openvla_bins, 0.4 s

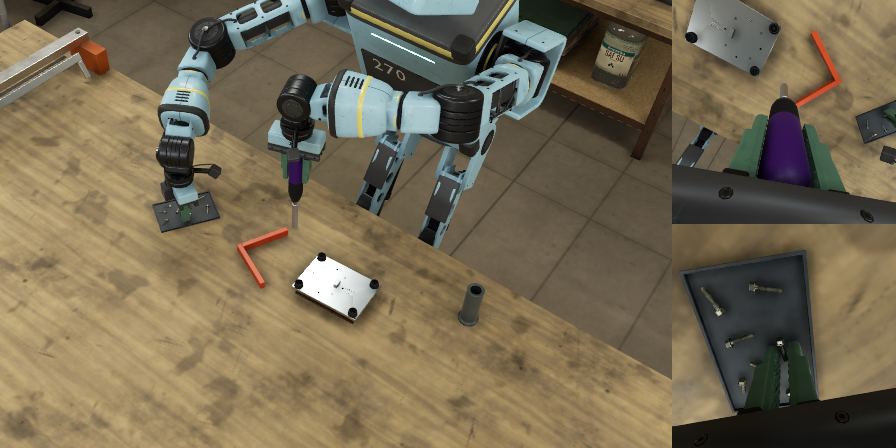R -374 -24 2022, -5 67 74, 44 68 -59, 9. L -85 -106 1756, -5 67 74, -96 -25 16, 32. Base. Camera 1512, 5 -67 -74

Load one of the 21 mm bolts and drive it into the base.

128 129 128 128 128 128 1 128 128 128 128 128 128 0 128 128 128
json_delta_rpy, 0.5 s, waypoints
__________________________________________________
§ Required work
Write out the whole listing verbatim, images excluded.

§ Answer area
openvla_bins, 0.4 s

R -374 -24 2022, -5 67 74, 44 68 -59, 9. L -85 -106 1756, -5 67 74, -96 -25 16, 32. Base. Camera 1512, 5 -67 -74

Load one of the 21 mm bolts and drive it into the base.

128 129 128 128 128 128 1 128 128 128 128 128 128 0 128 128 128
json_delta_rpy, 0.5 s, waypoints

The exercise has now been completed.